For this tutorial, you need to deploy DataHub Quickstart and ingest sample data. For detailed steps, please refer to Datahub Quickstart Guide.

Delete Datasets With GraphQL

🚫 Hard delete with graphql is currently not supported. Please check out API feature comparison table for more information.

GraphQL Explorer

GraphQL Explorer is the fastest way to experiment with graphql without any dependancies. Navigate to GraphQL Explorer (http://localhost:9002/api/graphiql) and run the following query.

mutation batchUpdateSoftDeleted {
batchUpdateSoftDeleted(input:
{ urns: ["urn:li:dataset:(urn:li:dataPlatform:hive,fct_users_deleted,PROD)"],
deleted: true })
}

If you see the following response, the operation was successful:

{
"data": {
"batchUpdateSoftDeleted": true
},
"extensions": {}
}

CURL

With CURL, you need to provide tokens. To generate a token, please refer to Access Token Management. With accessToken, you can run the following command.

curl --location --request POST 'http://localhost:8080/api/graphql' \
--header 'Authorization: Bearer <my-access-token>' \
--header 'Content-Type: application/json' \
--data-raw '{ "query": "mutation batchUpdateSoftDeleted { batchUpdateSoftDeleted(input: { deleted: true, urns: [\"urn:li:dataset:(urn:li:dataPlatform:hive,fct_users_deleted,PROD)\"] }) }", "variables":{}}'

Expected Response:

{ "data": { "batchUpdateSoftDeleted": true }, "extensions": {} }

Delete Datasets With Python SDK

The following code deletes a hive dataset named fct_users_deleted. You can refer to the complete code in delete_dataset.py.

import logging
from datahub.cli import delete_cli
from datahub.emitter.rest_emitter import DatahubRestEmitter
from datahub.emitter.mce_builder import make_dataset_urn

log = logging.getLogger(__name__)
logging.basicConfig(level=logging.INFO)

rest_emitter = DatahubRestEmitter(gms_server="http://localhost:8080")
dataset_urn = make_dataset_urn(name="fct_users_created", platform="hive")

delete_cli._delete_one_urn(urn=dataset_urn, soft=true, cached_emitter=rest_emitter)

log.info(f"Deleted dataset {dataset_urn}")
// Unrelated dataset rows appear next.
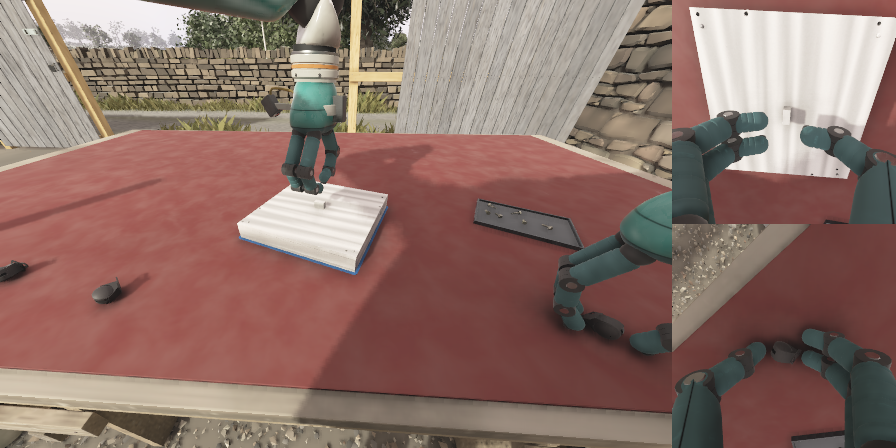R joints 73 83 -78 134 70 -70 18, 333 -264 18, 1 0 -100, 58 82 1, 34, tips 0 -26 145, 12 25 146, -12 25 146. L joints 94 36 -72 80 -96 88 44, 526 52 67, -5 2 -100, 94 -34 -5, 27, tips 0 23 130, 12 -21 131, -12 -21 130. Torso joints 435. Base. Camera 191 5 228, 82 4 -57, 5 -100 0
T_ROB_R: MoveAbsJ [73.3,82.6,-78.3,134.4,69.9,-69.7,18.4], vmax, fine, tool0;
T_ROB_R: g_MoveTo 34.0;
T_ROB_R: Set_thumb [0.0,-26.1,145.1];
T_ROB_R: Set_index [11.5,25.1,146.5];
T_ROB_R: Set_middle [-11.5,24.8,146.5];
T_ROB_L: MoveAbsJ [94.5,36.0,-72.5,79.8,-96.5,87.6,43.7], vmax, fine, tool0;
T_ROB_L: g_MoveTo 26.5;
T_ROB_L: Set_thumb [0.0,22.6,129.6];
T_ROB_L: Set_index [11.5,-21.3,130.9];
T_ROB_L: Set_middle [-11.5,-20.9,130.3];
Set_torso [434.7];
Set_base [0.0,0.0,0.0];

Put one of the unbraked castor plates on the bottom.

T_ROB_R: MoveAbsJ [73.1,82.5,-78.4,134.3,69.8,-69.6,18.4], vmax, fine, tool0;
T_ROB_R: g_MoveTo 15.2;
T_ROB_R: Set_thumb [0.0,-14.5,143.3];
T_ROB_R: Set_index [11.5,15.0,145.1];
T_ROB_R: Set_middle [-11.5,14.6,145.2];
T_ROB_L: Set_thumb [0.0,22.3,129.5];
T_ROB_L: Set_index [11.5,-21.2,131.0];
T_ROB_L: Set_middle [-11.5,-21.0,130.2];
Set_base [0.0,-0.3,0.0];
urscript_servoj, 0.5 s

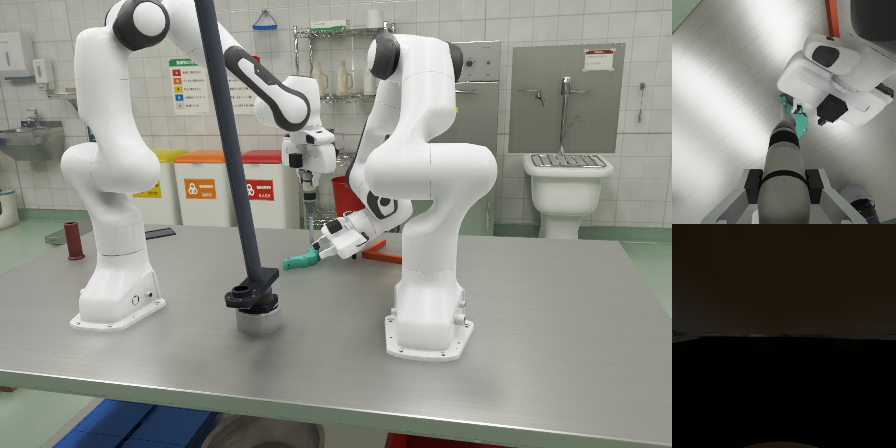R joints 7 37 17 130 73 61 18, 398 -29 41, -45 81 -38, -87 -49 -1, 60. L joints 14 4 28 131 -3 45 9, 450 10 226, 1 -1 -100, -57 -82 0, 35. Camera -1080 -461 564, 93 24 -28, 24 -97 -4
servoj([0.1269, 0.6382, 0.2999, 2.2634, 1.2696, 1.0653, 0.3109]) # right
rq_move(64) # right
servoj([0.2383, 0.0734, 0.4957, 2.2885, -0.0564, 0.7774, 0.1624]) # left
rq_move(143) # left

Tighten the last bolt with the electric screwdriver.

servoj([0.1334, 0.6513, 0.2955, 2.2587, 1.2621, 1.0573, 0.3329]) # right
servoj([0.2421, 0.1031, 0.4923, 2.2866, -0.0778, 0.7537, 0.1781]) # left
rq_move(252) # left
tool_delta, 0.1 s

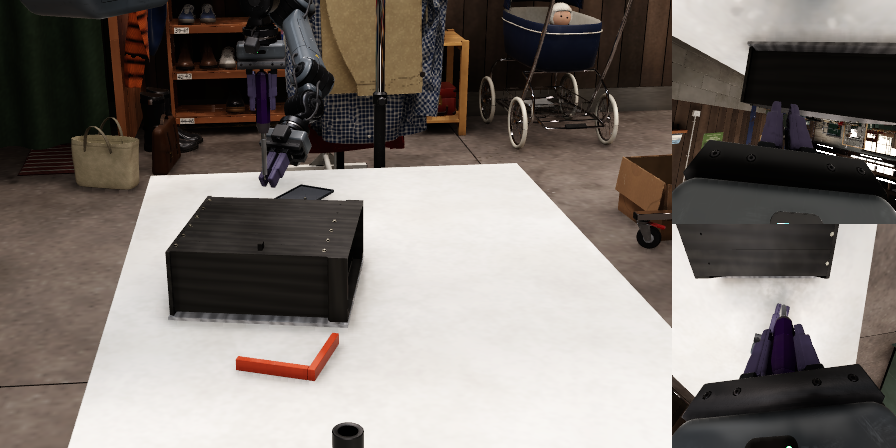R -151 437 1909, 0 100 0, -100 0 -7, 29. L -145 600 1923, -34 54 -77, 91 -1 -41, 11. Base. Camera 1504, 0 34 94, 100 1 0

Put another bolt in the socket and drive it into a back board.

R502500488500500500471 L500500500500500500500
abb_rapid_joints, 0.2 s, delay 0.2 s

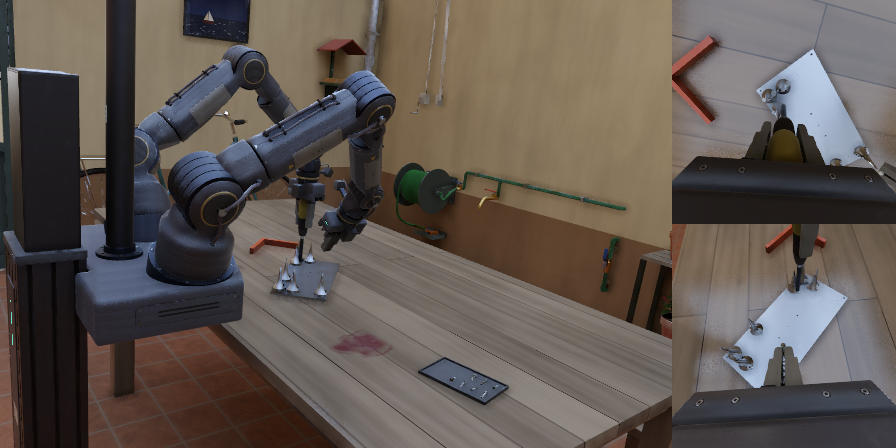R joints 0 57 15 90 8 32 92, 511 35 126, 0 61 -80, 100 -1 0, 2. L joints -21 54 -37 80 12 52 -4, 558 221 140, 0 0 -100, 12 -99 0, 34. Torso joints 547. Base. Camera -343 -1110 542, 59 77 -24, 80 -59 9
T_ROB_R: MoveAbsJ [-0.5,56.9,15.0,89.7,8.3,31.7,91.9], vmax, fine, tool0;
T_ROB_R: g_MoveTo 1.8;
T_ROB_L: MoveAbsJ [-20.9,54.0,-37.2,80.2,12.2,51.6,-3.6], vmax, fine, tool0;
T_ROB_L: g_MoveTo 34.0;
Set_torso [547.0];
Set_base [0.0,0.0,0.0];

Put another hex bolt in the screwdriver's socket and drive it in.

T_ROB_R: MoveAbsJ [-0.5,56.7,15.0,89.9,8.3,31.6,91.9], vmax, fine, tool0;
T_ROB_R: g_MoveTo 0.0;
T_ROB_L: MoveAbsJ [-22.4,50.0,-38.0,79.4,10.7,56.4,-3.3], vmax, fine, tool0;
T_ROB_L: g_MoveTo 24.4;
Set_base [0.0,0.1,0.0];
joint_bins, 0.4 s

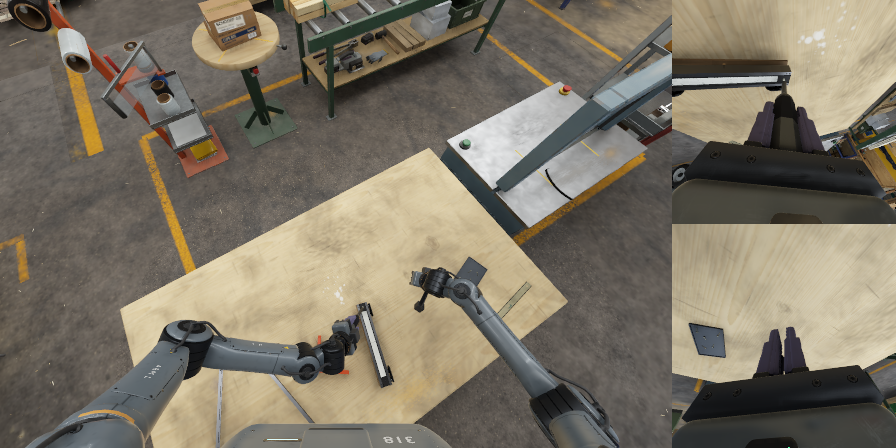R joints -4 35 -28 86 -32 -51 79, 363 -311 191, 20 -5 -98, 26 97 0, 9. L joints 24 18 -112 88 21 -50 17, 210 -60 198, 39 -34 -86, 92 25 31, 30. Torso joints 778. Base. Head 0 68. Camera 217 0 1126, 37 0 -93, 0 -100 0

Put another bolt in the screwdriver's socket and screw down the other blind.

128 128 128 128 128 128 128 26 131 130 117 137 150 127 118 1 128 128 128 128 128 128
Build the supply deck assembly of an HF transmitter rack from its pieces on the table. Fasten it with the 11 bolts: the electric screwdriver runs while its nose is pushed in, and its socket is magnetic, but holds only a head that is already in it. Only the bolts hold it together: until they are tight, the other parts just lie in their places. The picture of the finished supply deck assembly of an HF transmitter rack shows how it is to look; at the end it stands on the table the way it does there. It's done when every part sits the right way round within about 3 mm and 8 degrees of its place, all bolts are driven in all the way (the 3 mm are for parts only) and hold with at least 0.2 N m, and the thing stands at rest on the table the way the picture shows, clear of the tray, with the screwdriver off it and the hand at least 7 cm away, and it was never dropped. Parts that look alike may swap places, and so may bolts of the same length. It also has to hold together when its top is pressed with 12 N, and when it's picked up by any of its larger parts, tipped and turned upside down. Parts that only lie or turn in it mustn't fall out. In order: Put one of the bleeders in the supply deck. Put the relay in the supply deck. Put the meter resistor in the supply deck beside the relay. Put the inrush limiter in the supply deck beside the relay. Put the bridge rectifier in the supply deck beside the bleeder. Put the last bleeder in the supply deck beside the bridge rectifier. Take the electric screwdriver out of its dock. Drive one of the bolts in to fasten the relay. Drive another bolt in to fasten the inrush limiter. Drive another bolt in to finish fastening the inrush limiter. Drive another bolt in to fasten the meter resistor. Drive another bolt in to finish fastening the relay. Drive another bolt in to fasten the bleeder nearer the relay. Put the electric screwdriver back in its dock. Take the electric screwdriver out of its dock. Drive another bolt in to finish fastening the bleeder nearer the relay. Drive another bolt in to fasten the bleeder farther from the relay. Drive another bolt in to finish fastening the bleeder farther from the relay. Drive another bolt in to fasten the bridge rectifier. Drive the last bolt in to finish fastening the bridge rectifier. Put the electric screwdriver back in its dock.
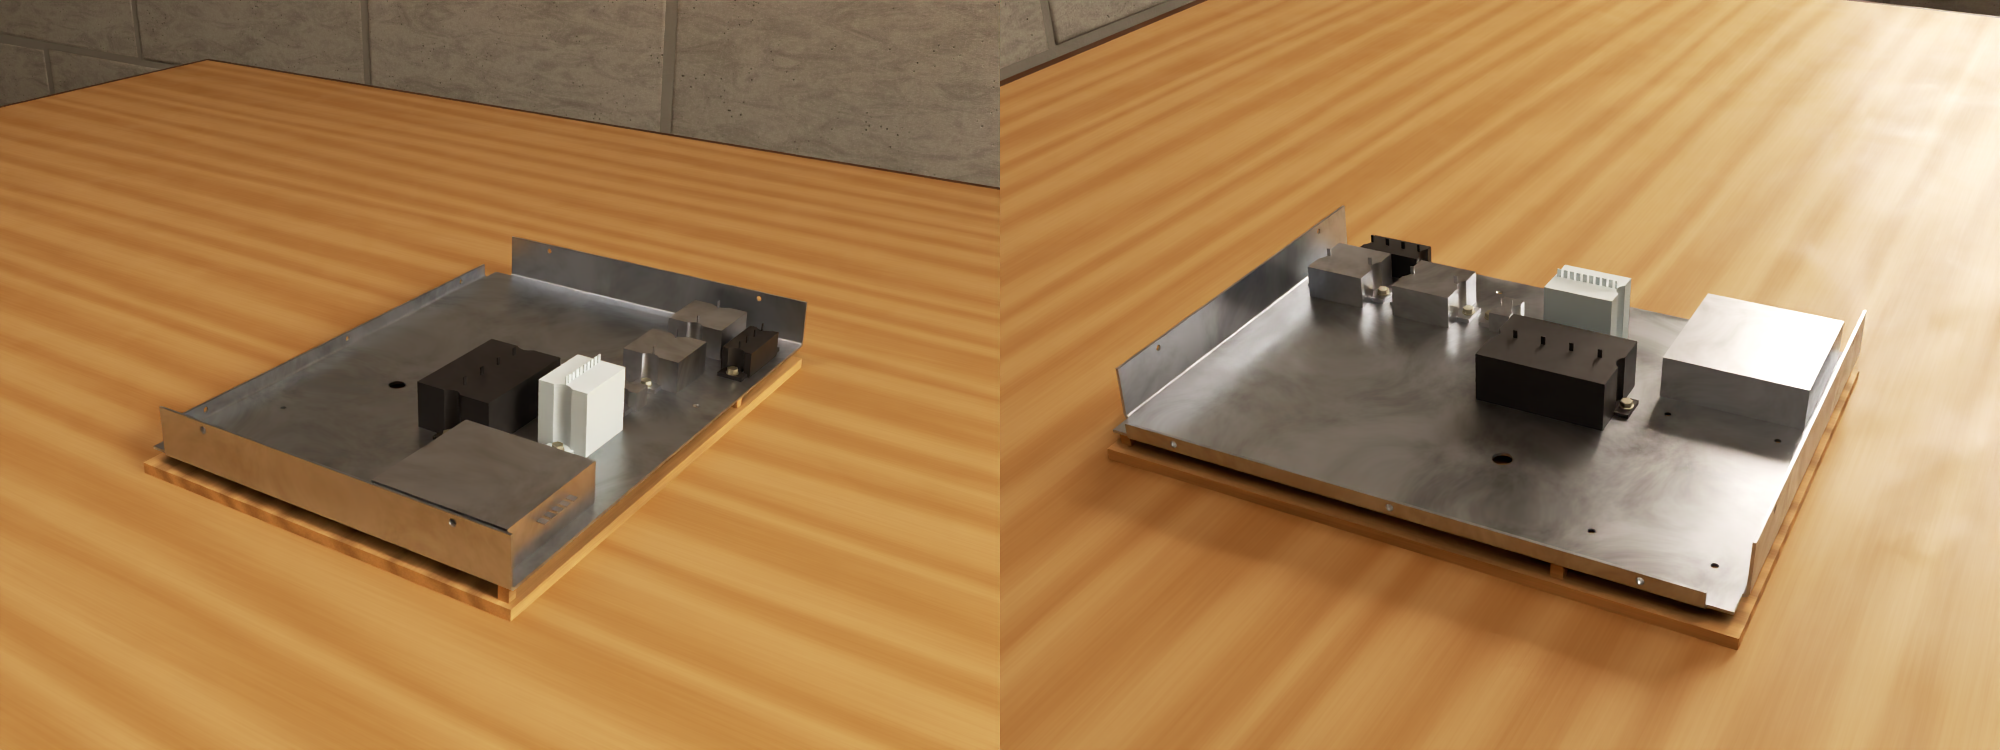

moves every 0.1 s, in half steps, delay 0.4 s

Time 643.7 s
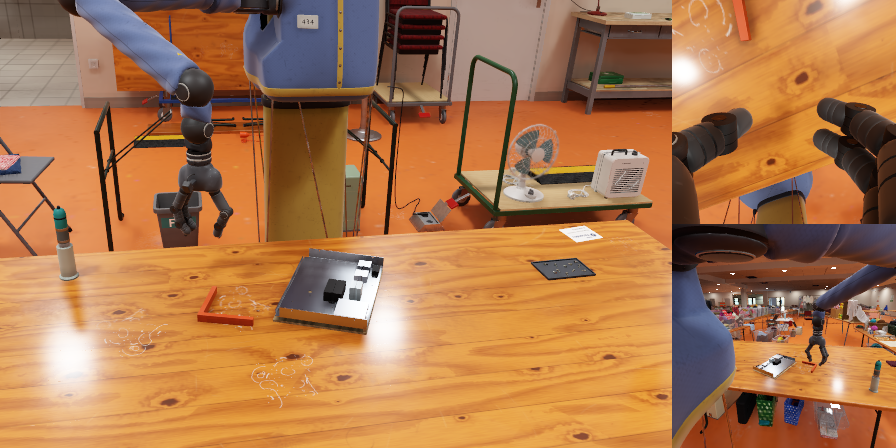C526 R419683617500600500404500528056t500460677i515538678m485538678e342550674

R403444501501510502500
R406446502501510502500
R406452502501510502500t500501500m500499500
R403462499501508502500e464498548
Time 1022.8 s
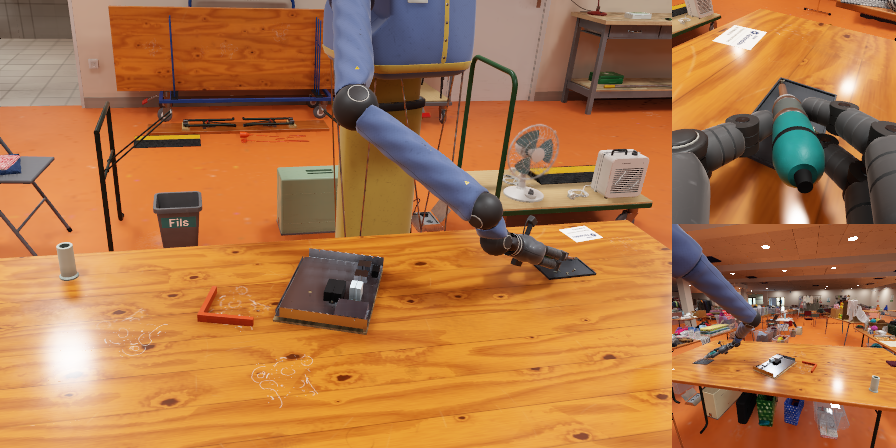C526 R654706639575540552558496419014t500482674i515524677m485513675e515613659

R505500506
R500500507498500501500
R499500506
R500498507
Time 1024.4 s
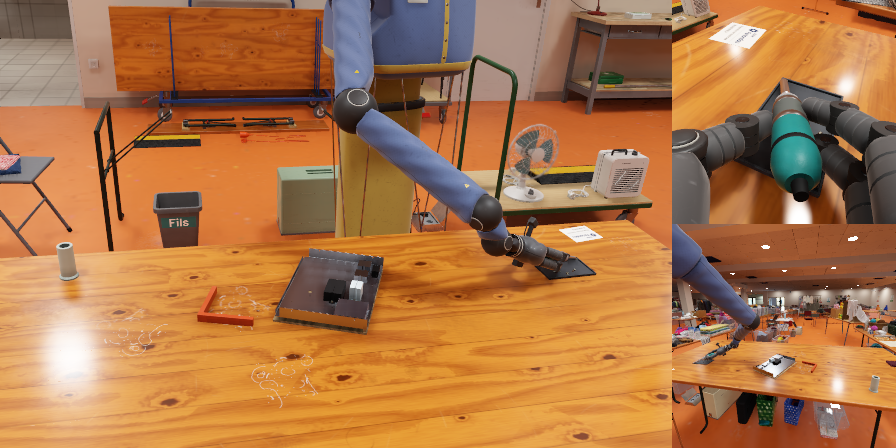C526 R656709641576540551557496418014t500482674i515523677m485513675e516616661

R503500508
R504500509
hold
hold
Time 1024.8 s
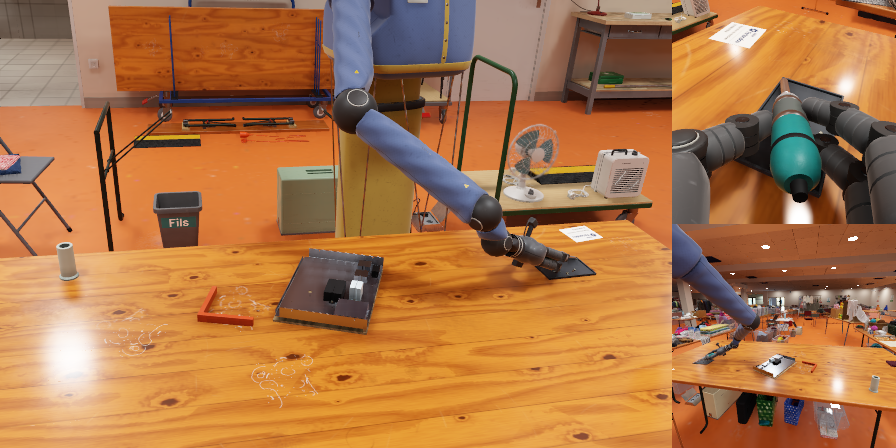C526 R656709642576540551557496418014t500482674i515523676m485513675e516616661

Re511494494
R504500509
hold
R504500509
We're using the MetdataChangeProposalWrapper to change entities in this example. For more information about the MetadataChangeProposal, please refer to MetadataChangeProposal & MetadataChangeLog Events

Expected Outcomes

The dataset fct_users_deleted has now been deleted, so if you search for a hive dataset named fct_users_delete, you will no longer be able to see it.

dataset-deleted